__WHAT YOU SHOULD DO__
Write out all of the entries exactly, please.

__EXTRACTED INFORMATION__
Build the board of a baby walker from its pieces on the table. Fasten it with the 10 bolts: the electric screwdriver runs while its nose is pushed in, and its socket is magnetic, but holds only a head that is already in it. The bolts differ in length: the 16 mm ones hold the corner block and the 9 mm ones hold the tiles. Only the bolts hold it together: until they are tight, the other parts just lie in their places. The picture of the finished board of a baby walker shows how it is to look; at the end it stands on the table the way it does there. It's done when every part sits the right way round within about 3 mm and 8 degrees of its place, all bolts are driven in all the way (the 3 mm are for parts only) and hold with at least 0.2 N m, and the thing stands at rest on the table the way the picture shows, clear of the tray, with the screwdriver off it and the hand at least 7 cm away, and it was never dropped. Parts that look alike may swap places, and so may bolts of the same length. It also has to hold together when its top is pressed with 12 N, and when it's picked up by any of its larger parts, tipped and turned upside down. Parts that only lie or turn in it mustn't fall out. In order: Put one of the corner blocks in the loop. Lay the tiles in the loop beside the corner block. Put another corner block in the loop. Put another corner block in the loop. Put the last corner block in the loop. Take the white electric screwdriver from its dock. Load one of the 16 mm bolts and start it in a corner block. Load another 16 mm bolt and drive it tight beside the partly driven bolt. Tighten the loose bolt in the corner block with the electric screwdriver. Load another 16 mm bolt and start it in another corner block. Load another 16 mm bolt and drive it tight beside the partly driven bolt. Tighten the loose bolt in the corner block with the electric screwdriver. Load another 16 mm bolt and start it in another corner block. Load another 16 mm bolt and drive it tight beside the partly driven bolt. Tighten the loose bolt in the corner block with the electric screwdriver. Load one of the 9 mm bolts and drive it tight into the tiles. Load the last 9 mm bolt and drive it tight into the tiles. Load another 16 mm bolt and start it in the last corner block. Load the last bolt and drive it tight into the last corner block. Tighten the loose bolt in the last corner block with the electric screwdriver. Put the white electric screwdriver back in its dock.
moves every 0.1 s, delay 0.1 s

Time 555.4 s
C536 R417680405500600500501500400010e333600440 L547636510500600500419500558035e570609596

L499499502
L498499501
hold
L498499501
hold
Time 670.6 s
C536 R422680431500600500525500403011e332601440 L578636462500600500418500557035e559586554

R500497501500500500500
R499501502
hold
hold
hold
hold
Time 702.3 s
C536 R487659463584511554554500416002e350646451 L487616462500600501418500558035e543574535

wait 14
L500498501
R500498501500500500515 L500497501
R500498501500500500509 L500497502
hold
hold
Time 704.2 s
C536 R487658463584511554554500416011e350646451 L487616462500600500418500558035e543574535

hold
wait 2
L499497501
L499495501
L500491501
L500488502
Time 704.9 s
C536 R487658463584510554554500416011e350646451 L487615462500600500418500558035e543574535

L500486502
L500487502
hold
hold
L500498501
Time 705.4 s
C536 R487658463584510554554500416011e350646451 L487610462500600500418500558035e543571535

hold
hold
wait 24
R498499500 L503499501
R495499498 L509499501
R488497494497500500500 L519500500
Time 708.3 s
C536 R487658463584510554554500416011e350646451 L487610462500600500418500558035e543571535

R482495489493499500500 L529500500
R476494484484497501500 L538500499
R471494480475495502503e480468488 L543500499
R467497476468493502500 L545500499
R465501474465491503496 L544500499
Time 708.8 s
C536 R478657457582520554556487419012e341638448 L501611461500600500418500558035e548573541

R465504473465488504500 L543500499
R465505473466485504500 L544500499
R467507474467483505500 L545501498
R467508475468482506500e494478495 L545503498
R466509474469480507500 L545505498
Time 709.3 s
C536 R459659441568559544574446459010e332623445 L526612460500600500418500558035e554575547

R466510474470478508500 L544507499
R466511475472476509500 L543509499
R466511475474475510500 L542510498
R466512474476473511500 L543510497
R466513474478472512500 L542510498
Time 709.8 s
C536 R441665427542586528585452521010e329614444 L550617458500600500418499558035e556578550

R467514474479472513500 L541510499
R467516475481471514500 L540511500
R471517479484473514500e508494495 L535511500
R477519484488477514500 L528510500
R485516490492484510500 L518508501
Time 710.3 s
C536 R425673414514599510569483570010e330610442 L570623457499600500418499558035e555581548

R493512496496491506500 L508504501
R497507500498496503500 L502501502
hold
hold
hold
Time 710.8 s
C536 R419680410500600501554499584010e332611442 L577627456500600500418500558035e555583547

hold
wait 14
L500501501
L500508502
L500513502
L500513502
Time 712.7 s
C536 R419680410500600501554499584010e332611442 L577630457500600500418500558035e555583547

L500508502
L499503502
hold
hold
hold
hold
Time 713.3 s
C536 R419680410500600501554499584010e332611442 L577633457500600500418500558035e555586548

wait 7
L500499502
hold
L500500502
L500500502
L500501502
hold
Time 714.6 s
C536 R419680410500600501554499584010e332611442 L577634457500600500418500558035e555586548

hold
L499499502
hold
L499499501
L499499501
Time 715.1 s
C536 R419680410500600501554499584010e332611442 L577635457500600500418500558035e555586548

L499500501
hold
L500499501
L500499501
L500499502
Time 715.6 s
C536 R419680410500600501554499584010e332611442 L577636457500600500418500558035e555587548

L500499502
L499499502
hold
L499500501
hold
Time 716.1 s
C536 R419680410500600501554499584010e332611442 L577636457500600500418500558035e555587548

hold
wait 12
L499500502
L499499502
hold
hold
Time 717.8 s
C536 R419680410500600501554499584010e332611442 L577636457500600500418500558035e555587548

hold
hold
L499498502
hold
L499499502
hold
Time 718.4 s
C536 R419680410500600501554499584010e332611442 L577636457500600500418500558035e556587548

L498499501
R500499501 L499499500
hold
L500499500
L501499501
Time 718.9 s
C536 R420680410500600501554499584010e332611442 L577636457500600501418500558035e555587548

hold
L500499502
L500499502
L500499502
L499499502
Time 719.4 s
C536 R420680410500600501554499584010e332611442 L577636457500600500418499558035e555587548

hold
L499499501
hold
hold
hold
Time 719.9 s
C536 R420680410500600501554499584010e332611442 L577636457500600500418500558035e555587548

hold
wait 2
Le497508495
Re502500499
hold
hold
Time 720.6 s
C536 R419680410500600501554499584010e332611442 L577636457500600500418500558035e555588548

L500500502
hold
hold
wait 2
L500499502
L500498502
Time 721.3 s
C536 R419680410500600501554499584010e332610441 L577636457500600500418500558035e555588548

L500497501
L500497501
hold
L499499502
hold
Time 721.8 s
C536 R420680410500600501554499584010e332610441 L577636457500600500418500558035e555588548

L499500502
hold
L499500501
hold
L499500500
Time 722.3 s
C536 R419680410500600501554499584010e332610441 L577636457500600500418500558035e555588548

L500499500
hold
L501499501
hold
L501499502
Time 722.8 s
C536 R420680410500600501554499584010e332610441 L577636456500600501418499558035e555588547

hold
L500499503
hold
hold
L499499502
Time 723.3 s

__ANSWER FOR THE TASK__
Build the board of a baby walker from its pieces on the table. Fasten it with the 10 bolts: the electric screwdriver runs while its nose is pushed in, and its socket is magnetic, but holds only a head that is already in it. The bolts differ in length: the 16 mm ones hold the corner block and the 9 mm ones hold the tiles. Only the bolts hold it together: until they are tight, the other parts just lie in their places. The picture of the finished board of a baby walker shows how it is to look; at the end it stands on the table the way it does there. It's done when every part sits the right way round within about 3 mm and 8 degrees of its place, all bolts are driven in all the way (the 3 mm are for parts only) and hold with at least 0.2 N m, and the thing stands at rest on the table the way the picture shows, clear of the tray, with the screwdriver off it and the hand at least 7 cm away, and it was never dropped. Parts that look alike may swap places, and so may bolts of the same length. It also has to hold together when its top is pressed with 12 N, and when it's picked up by any of its larger parts, tipped and turned upside down. Parts that only lie or turn in it mustn't fall out. In order: Put one of the corner blocks in the loop. Lay the tiles in the loop beside the corner block. Put another corner block in the loop. Put another corner block in the loop. Put the last corner block in the loop. Take the white electric screwdriver from its dock. Load one of the 16 mm bolts and start it in a corner block. Load another 16 mm bolt and drive it tight beside the partly driven bolt. Tighten the loose bolt in the corner block with the electric screwdriver. Load another 16 mm bolt and start it in another corner block. Load another 16 mm bolt and drive it tight beside the partly driven bolt. Tighten the loose bolt in the corner block with the electric screwdriver. Load another 16 mm bolt and start it in another corner block. Load another 16 mm bolt and drive it tight beside the partly driven bolt. Tighten the loose bolt in the corner block with the electric screwdriver. Load one of the 9 mm bolts and drive it tight into the tiles. Load the last 9 mm bolt and drive it tight into the tiles. Load another 16 mm bolt and start it in the last corner block. Load the last bolt and drive it tight into the last corner block. Tighten the loose bolt in the last corner block with the electric screwdriver. Put the white electric screwdriver back in its dock.
moves every 0.1 s, delay 0.1 s

Time 555.4 s
C536 R417680405500600500501500400010e333600440 L547636510500600500419500558035e570609596

L499499502
L498499501
hold
L498499501
hold
Time 670.6 s
C536 R422680431500600500525500403011e332601440 L578636462500600500418500557035e559586554

R500497501500500500500
R499501502
hold
hold
hold
hold
Time 702.3 s
C536 R487659463584511554554500416002e350646451 L487616462500600501418500558035e543574535

wait 14
L500498501
R500498501500500500515 L500497501
R500498501500500500509 L500497502
hold
hold
Time 704.2 s
C536 R487658463584511554554500416011e350646451 L487616462500600500418500558035e543574535

hold
wait 2
L499497501
L499495501
L500491501
L500488502
Time 704.9 s
C536 R487658463584510554554500416011e350646451 L487615462500600500418500558035e543574535

L500486502
L500487502
hold
hold
L500498501
Time 705.4 s
C536 R487658463584510554554500416011e350646451 L487610462500600500418500558035e543571535

hold
hold
wait 24
R498499500 L503499501
R495499498 L509499501
R488497494497500500500 L519500500
Time 708.3 s
C536 R487658463584510554554500416011e350646451 L487610462500600500418500558035e543571535

R482495489493499500500 L529500500
R476494484484497501500 L538500499
R471494480475495502503e480468488 L543500499
R467497476468493502500 L545500499
R465501474465491503496 L544500499
Time 708.8 s
C536 R478657457582520554556487419012e341638448 L501611461500600500418500558035e548573541

R465504473465488504500 L543500499
R465505473466485504500 L544500499
R467507474467483505500 L545501498
R467508475468482506500e494478495 L545503498
R466509474469480507500 L545505498
Time 709.3 s
C536 R459659441568559544574446459010e332623445 L526612460500600500418500558035e554575547

R466510474470478508500 L544507499
R466511475472476509500 L543509499
R466511475474475510500 L542510498
R466512474476473511500 L543510497
R466513474478472512500 L542510498
Time 709.8 s
C536 R441665427542586528585452521010e329614444 L550617458500600500418499558035e556578550

R467514474479472513500 L541510499
R467516475481471514500 L540511500
R471517479484473514500e508494495 L535511500
R477519484488477514500 L528510500
R485516490492484510500 L518508501
Time 710.3 s
C536 R425673414514599510569483570010e330610442 L570623457499600500418499558035e555581548

R493512496496491506500 L508504501
R497507500498496503500 L502501502
hold
hold
hold
Time 710.8 s
C536 R419680410500600501554499584010e332611442 L577627456500600500418500558035e555583547

hold
wait 14
L500501501
L500508502
L500513502
L500513502
Time 712.7 s
C536 R419680410500600501554499584010e332611442 L577630457500600500418500558035e555583547

L500508502
L499503502
hold
hold
hold
hold
Time 713.3 s
C536 R419680410500600501554499584010e332611442 L577633457500600500418500558035e555586548

wait 7
L500499502
hold
L500500502
L500500502
L500501502
hold
Time 714.6 s
C536 R419680410500600501554499584010e332611442 L577634457500600500418500558035e555586548

hold
L499499502
hold
L499499501
L499499501
Time 715.1 s
C536 R419680410500600501554499584010e332611442 L577635457500600500418500558035e555586548

L499500501
hold
L500499501
L500499501
L500499502
Time 715.6 s
C536 R419680410500600501554499584010e332611442 L577636457500600500418500558035e555587548

L500499502
L499499502
hold
L499500501
hold
Time 716.1 s
C536 R419680410500600501554499584010e332611442 L577636457500600500418500558035e555587548

hold
wait 12
L499500502
L499499502
hold
hold
Time 717.8 s
C536 R419680410500600501554499584010e332611442 L577636457500600500418500558035e555587548

hold
hold
L499498502
hold
L499499502
hold
Time 718.4 s
C536 R419680410500600501554499584010e332611442 L577636457500600500418500558035e556587548

L498499501
R500499501 L499499500
hold
L500499500
L501499501
Time 718.9 s
C536 R420680410500600501554499584010e332611442 L577636457500600501418500558035e555587548

hold
L500499502
L500499502
L500499502
L499499502
Time 719.4 s
C536 R420680410500600501554499584010e332611442 L577636457500600500418499558035e555587548

hold
L499499501
hold
hold
hold
Time 719.9 s
C536 R420680410500600501554499584010e332611442 L577636457500600500418500558035e555587548

hold
wait 2
Le497508495
Re502500499
hold
hold
Time 720.6 s
C536 R419680410500600501554499584010e332611442 L577636457500600500418500558035e555588548

L500500502
hold
hold
wait 2
L500499502
L500498502
Time 721.3 s
C536 R419680410500600501554499584010e332610441 L577636457500600500418500558035e555588548

L500497501
L500497501
hold
L499499502
hold
Time 721.8 s
C536 R420680410500600501554499584010e332610441 L577636457500600500418500558035e555588548

L499500502
hold
L499500501
hold
L499500500
Time 722.3 s
C536 R419680410500600501554499584010e332610441 L577636457500600500418500558035e555588548

L500499500
hold
L501499501
hold
L501499502
Time 722.8 s
C536 R420680410500600501554499584010e332610441 L577636456500600501418499558035e555588547

hold
L500499503
hold
hold
L499499502
Time 723.3 s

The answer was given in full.